Dusk at Hotel Santa Caterina, Amalfi, Italy
We didn’t end up going to any touristy grottoes while in Italy – not the Blue Grotto in Capri (it was too cloudy), or the Grotto Smeraldino in Amalfi (not yet open for the season). At lot of people have told me we missed out mightily, and I nod and try to look sad, but honestly, it’s hard for me to feel deprived. I’ve been to a lot of places. I’ve seen a lot of things.
But sometimes I miss the stuff that’s right under my nose, and I would have again were it not for Rand. He explained to me that there was a grotto underneath our hotel – one that belonged exclusively to the Hotel Santa Caterina, and I giddily followed him into an elevator, and down several stories.
Now is about the time that I should confess to you, as I did to Rand, that I didn’t really know what a grotto was.
“It’s a cave,” he said, smiling. “Just a cave.”
And I did a very good job of hiding my disappointment, because the name “grotto” had conjured up goblins and pixies and all sorts of magical things like that (I saw Labyrinth too many times as a kid).

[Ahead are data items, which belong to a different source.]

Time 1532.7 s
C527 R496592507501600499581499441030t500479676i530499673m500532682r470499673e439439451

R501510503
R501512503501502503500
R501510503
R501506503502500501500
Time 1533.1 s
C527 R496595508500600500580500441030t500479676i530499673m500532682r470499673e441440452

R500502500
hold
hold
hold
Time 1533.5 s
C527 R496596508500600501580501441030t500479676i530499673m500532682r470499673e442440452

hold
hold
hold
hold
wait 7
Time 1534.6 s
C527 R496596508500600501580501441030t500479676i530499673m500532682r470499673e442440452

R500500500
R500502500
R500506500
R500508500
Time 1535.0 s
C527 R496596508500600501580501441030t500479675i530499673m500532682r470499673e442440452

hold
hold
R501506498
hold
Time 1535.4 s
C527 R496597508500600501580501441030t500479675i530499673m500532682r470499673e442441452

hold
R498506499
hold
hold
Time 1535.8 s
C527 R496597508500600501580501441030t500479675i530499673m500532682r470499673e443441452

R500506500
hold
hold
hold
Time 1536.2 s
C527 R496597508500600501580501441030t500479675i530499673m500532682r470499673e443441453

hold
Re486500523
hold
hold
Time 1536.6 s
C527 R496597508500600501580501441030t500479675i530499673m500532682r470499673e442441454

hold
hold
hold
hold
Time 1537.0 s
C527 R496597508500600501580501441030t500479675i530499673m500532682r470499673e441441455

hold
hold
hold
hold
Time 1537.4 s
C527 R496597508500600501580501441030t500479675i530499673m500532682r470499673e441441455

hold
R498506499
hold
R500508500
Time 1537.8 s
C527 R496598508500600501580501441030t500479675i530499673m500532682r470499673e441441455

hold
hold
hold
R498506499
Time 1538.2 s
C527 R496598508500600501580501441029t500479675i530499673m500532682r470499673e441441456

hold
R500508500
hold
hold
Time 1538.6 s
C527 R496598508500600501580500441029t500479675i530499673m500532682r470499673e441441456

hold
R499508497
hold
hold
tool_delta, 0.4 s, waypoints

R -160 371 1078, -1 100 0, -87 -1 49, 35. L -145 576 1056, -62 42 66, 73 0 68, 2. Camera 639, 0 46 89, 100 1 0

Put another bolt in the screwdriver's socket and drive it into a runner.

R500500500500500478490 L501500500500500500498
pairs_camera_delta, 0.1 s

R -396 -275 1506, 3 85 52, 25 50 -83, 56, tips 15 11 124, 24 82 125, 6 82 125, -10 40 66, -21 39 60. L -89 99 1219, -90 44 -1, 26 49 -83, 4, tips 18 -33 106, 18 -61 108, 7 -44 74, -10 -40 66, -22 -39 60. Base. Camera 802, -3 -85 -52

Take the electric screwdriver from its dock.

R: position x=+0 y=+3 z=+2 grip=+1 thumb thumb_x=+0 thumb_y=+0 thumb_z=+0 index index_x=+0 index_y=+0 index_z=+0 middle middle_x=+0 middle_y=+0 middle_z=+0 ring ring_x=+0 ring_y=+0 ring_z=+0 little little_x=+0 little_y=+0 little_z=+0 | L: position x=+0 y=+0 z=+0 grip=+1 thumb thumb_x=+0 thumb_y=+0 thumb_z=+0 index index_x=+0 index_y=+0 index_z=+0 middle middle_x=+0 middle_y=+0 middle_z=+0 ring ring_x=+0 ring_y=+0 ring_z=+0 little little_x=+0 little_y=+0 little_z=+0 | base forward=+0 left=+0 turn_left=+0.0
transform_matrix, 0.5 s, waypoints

The elevator let us out into the grotto, which was, as he’d said, just a cave. This one was affixed with a few lights but still rather dark, the sound of the waves crashing in front of us interrupted only by the drops of water that fell from the ceiling of the grotto to the stone floor beneath us.
Drip. Drip … Drip.
I’m sure it didn’t compare to those other, touristy grottoes, but we pretty much had it to ourselves, along with the adjacent pool (still closed for the season?), and the garden just above.
I followed him through all of it – the grotto and garden, up and down flights of stairs, until we were almost back to the lobby, and he paused to point out the glow of Amalfi. I’d noticed it on my own, of course, but everything always looks a little better when Rand shows it to me.
Without him, I’d miss so much.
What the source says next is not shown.